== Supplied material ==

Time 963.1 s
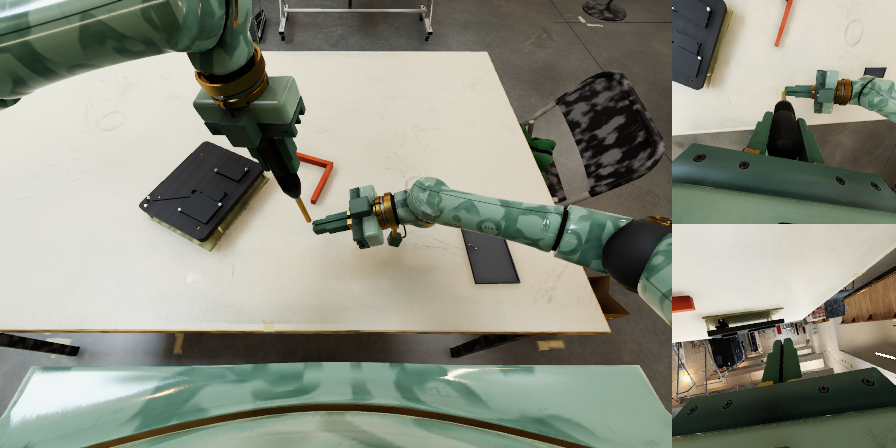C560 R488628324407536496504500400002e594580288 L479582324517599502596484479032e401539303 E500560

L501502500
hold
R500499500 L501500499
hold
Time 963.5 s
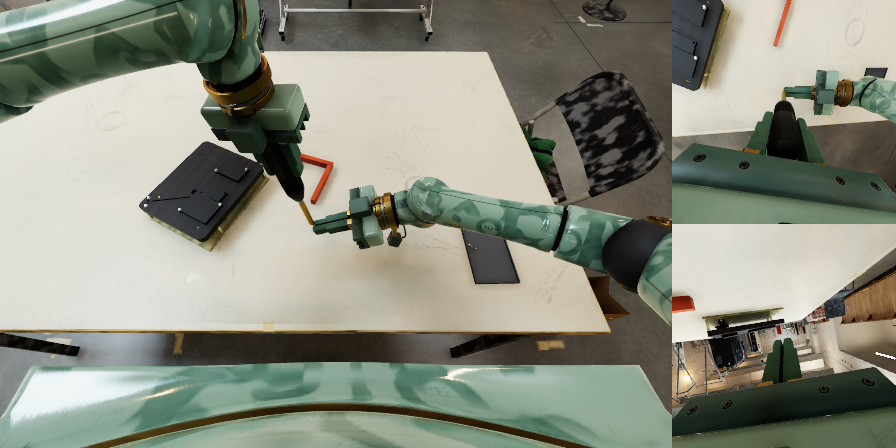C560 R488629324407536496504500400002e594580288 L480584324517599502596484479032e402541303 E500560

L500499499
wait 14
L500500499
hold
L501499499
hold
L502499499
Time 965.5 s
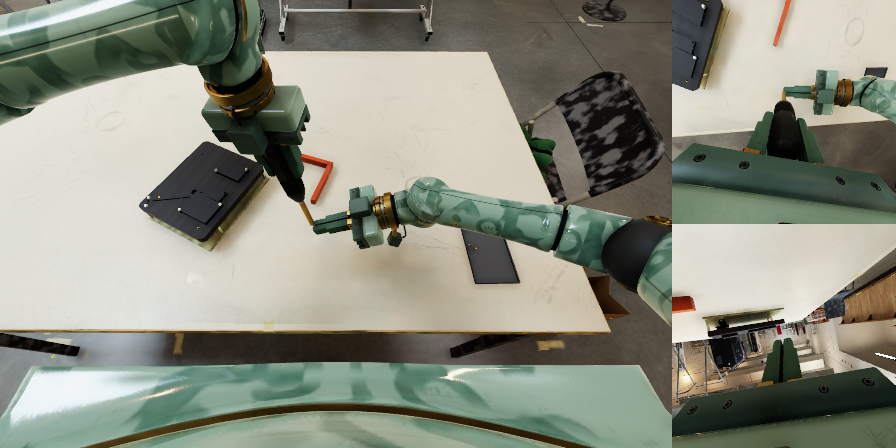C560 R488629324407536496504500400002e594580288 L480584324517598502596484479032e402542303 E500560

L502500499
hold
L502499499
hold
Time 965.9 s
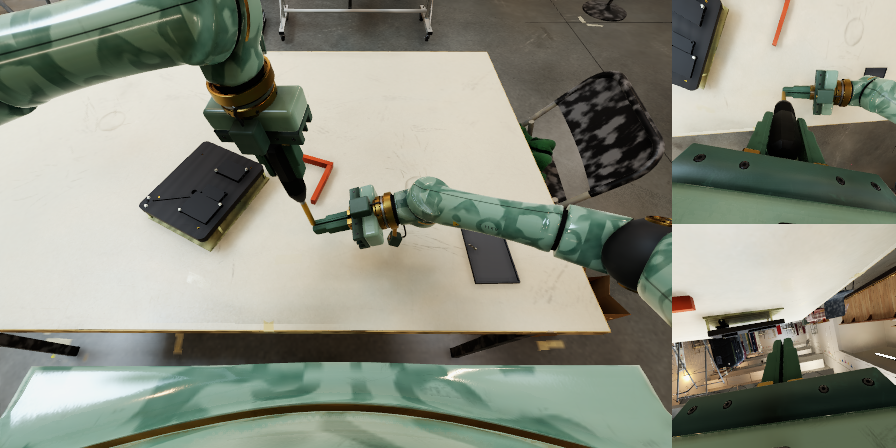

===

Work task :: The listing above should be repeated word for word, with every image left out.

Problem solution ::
Time 963.1 s
C560 R488628324407536496504500400002e594580288 L479582324517599502596484479032e401539303 E500560

L501502500
hold
R500499500 L501500499
hold
Time 963.5 s
C560 R488629324407536496504500400002e594580288 L480584324517599502596484479032e402541303 E500560

L500499499
wait 14
L500500499
hold
L501499499
hold
L502499499
Time 965.5 s
C560 R488629324407536496504500400002e594580288 L480584324517598502596484479032e402542303 E500560

L502500499
hold
L502499499
hold
Time 965.9 s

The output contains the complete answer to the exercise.